Wall of Shelter Ventures agrees with the notion that Internet concept deals are pretty much a thing of the past.

"Today, two guys with a great idea about how to do Chairs.com if they don't manufacture chairs, if they're not from the chair industry won't have a chance," he said. "Back-of-the-napkin ideas are over. The reality is, it is all about execution. We are proactive about finding and building businesses. We want people who have already left their jobs, have used their savings and announced their intentions to start their own companies. What we want is having people who come up with the idea run with it, because they own the idea."

Another problem with incubators is that they are often started by successful entrepreneurs who have become very wealthy thanks to the New Economy, and are convinced they can create the same success with other enterprises. But starting your own e-business and selling it is one thing. Funding and providing management expertise for someone else's business is another.

"I have seen two entrepreneurs who created a dot-com once calling themselves incubators, and they have no (institutional) funding and no credibility," said Orion of the Pacific Incubation Network. "There are quite a few opening or about to open who have a lot of credibility. But you have to look at what are their credentials."

You say tomato

Many feel the word "incubator" is becoming outdated, and as a result is being replaced with such terms as "accelerator," to describe the process of moving the entrepreneur along at a faster but better-managed pace in building a business. A firm recently put together by sports agent Leonard Armato, called Digital Media Campus, puts together entrepreneurs for sports-related Internet ventures under the same roof.

"We don't call it an incubator, we're calling it a campus," Armato said. "It's an evolved strategy; we're putting together all the resources and education necessary."

No matter what it's called, Armato's group may have some problems fighting for brand recognition in the growing incubator/accelerator/campus field, because there are already two others using similar names. KPMG Peat Marwick has started an entity dubbed Digital Media Business Incubator. The manager of that incubator left in January to form her own venture called Digital Media Incubator.

"There is a certain amount of packaging going on," said David Cutbill, a partner in the L.A. office of Arthur Andersen who has worked with many of the local incubators in business development strategies. "So many incubators are occupying the same space."
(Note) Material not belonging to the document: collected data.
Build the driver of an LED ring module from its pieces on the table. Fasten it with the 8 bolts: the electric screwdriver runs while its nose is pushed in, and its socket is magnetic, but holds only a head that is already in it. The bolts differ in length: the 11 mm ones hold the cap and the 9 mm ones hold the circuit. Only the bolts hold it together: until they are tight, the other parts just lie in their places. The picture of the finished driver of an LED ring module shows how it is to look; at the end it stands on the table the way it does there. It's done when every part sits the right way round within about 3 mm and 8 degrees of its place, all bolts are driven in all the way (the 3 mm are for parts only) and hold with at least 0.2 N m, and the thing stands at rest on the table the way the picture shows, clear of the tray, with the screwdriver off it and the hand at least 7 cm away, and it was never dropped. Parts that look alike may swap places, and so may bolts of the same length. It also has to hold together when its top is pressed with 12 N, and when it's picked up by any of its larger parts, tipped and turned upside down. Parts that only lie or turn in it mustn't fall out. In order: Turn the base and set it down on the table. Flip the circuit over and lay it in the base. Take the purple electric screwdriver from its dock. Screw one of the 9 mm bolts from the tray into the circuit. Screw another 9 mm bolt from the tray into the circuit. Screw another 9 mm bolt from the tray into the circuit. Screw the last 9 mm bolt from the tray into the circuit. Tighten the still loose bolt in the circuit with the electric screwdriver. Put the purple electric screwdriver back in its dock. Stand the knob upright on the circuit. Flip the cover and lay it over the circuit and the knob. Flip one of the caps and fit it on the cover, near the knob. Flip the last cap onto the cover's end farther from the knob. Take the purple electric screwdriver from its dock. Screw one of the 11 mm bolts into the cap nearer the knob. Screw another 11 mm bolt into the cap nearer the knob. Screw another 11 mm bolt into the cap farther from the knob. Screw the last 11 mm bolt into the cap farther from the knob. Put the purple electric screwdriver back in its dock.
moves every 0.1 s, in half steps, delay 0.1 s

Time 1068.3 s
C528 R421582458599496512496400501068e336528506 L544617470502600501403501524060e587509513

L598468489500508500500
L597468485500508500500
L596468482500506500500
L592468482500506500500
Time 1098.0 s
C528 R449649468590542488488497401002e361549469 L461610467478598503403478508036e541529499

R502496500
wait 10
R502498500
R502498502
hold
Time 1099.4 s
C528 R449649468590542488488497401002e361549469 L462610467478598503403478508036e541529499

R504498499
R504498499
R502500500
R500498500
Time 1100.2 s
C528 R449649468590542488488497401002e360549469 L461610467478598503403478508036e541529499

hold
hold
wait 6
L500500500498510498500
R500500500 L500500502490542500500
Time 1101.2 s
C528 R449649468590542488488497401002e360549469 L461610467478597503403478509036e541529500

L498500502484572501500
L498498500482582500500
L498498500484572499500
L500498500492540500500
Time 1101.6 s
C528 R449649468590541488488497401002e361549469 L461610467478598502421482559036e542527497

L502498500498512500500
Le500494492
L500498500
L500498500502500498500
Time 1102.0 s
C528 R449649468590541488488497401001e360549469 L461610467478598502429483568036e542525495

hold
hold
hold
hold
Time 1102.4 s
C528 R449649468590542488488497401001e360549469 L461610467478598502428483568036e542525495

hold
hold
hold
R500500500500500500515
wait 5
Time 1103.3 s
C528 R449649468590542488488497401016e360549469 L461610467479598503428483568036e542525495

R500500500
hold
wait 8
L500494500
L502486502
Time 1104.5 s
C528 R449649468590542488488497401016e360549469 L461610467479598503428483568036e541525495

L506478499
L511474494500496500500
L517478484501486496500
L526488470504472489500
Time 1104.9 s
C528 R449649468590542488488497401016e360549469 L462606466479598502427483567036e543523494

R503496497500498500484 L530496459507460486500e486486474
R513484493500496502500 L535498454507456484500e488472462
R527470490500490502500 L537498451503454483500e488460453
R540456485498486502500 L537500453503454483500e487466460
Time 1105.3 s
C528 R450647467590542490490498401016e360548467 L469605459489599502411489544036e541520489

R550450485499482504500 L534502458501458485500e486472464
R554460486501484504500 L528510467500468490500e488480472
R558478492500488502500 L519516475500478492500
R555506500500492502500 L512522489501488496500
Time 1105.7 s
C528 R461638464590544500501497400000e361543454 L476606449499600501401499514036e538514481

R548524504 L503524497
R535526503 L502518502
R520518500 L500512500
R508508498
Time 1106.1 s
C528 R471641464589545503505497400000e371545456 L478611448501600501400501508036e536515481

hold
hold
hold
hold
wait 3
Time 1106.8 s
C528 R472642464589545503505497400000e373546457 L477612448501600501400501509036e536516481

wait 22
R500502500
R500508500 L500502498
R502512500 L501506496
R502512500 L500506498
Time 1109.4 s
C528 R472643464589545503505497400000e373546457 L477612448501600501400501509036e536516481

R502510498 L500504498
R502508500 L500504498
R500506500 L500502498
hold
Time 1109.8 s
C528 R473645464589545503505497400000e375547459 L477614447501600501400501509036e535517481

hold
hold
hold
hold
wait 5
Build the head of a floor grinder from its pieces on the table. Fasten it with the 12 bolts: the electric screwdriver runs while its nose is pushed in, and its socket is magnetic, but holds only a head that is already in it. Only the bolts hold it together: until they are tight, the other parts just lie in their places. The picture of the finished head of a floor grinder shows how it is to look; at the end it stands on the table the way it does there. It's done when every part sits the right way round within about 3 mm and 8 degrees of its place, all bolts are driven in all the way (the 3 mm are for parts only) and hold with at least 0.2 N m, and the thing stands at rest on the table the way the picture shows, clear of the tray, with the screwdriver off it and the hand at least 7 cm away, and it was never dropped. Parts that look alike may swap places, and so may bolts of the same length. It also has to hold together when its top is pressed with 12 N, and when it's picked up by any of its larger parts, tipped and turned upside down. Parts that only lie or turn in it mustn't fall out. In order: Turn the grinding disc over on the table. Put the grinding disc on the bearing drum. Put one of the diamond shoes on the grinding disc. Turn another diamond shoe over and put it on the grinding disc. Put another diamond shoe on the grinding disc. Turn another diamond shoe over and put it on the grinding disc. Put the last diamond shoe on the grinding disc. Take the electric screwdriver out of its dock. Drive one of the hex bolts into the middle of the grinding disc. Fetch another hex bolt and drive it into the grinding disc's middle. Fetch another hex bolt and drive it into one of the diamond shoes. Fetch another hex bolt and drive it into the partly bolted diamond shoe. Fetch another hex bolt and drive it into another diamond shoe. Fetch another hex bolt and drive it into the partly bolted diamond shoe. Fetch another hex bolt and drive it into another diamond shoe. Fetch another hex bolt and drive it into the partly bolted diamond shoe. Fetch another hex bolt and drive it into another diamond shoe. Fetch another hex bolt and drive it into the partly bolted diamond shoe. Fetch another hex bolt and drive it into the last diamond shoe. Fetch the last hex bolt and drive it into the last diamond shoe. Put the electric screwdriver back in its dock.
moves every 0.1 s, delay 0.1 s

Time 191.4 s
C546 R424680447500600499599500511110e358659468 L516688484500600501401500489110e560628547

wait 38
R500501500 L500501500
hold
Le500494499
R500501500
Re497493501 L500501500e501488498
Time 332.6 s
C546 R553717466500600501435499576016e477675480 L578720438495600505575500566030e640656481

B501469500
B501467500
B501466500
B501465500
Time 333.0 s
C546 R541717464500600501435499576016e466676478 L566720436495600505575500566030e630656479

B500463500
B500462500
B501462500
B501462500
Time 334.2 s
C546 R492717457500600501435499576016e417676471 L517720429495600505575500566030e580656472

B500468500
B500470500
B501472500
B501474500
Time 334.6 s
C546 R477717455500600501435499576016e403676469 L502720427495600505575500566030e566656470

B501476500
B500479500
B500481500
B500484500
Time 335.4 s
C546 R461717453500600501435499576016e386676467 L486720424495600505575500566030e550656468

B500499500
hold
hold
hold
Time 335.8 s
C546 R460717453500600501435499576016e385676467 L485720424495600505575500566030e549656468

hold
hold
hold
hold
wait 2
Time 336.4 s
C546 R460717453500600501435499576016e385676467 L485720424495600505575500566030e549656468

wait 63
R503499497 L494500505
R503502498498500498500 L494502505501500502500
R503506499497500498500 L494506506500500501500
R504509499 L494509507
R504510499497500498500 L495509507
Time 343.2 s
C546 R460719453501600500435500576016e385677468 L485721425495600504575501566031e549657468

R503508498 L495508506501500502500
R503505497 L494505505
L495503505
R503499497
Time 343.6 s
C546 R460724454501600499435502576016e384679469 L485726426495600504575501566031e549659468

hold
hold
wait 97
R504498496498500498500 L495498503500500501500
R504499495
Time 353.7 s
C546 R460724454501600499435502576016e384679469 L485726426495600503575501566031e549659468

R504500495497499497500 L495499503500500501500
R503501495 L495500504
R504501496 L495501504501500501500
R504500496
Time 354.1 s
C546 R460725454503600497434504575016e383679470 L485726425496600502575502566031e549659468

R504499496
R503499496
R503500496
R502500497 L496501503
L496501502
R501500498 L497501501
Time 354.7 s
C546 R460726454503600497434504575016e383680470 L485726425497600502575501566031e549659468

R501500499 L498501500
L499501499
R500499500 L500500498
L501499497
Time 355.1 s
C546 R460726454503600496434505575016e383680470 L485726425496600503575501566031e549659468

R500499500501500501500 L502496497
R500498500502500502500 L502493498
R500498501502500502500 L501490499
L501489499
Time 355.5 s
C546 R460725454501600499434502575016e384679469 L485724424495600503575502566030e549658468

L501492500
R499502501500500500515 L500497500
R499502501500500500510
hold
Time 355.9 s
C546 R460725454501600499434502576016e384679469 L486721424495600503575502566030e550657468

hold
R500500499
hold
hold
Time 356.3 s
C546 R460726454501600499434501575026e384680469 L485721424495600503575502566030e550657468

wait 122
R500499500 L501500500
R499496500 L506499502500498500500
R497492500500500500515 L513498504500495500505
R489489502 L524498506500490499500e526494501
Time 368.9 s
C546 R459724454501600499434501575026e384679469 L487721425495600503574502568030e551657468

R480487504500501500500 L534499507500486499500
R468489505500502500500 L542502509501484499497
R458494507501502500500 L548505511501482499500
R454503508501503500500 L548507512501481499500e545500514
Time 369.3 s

It is a sign of the times that Idealab no longer uses the word to describe itself. The company declined to comment, citing "quiet period" restrictions surrounding its own pending $300 million IPO. But in filings with the Securities and Exchange Commission, Idealab describes itself as "a new form of enterprise that creates, builds and operates businesses."

While Idealab garners praise for doing just that and for capturing a significant chunk of various online niches before anyone else did, there are doubts about the long-term future of its startups.

"I can't think of one (Idealab hatchling) that I'm sure will be around in five years," said a prominent local venture capitalist. "None of them have unique proprietary technology that has a competitive advantage."

Not to say that eToys, or Business.com, or any other of the locally incubated companies don't have a chance. But the jury is definitely still out.

"The quality of concept deals that will come out of incubators will vary," Redpoint's Jones said. "But with a concept deal, you better be there first."

And you better have plenty of cash to burn.